La politica urbana è politica & basta

Foto F. Bottini

I leghisti vogliono mandarci tutti a vivere in cantina? Così ipotizzava con surreale fulminante battuta un’amica urbanista presentando l’ennesima trovata dei nostri destrorsi localisti padani, nome ufficiale «Legge per il recupero dei piani seminterrati esistenti». Per nulla surreale invece, il concetto essenziale alla base della pensata, ovvero di trasformare milioni di metri cubi di valore pari a quasi nulla, in solido valore immobiliare, consentendo ufficialmente di far diventare quei seminterrati spazi di abitazione, o attività economica, cosa sinora proibita. Manovra già riuscita tempo fa coi solai, e che oggi si ripropone «coerentemente» all’altra estremità del fabbricato, per così dire. Ma pare comunque piuttosto significativo, che siano i leghisti a spingere la legge underground, che in fondo ben si addice al loro elettorato geograficamente o mentalmente suburbano, villettaro e cantinaro, del tipo che la «tavernetta» da sempre la abita di fatto. Probabilmente l’abbiamo tutti, il parente o il conoscente che da sempre sta dentro quel buco ufficioso a far qualcosa, magari per la maggior parte del suo tempo se si tratta di una attività professionale. Ed è vecchia abitudine, ereditata dai genitori che, costruita la casetta nuova nella vigna del nonno, non avevano cuore di sporcare la «sala buona» coi loro piedi contadini, e abitavano in quel seminterrato, reso meno rustico da qualche pannello di legno e da una buona imbiancatura.

Bassa densità reazionaria

Quel che non si coglie, insomma, è che la politica fa di tutto per confermare e moltiplicare anche sul territorio, la propria individuata constituency di riferimento, lo zoccolo duro che mai farà mancare il consenso a chi ne capisce tanto bene i bisogni: il nido familiare, il laboratorio annesso completo di garage triplo, il salotto di rappresentanza.
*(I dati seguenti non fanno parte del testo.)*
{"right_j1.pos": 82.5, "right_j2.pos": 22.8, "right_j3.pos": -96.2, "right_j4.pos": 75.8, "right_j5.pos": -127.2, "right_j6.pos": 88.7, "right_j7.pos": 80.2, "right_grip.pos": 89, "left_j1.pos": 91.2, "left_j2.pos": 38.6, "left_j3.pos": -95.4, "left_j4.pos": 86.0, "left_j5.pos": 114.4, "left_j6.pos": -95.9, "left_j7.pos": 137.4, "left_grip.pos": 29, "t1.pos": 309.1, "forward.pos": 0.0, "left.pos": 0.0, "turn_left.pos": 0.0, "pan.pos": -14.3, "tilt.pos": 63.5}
Ambiente ideale quello suburbano, ex rurale, delle basse densità assolute, ma senza escludere anche quel «suburbio di ritorno» rappresentato dalle varie propaggini urbane dei nostri centri maggiori e minori, che urbane non sono affatto negli stili di vita, nelle aspirazioni, nell’organizzazione sociale materiale. I medesimi posti in cui la cultura zero dello spazio pubblico e dell’interazione tra diversità (che dovrebbe stare alla base dell’urbanità) produce quelle cicliche manifestazioni di rifiuto anche violento, cavalcando pur oggettivi disagi da difficile convivenza, del resto resa anche più complicata esattamente da quel contesto. Meglio nasconderli in cantina, i problemi, che risolverli, pare dire la cultura suburbana reazionaria in cui affonda le radici il partito localista italiano. E lo fa del resto in modo analogo a tutti i suoi cugini fasciopopulisti del mondo, esprimendo e sostenendo ogni politica territoriale che rafforza il suo modello. E che andrebbe letta esattamente in quella prospettiva, invece di essere presentata e magari pure aspramente criticata, ma secondo vedute che non ne colgono l’organicità a una visione più ampia.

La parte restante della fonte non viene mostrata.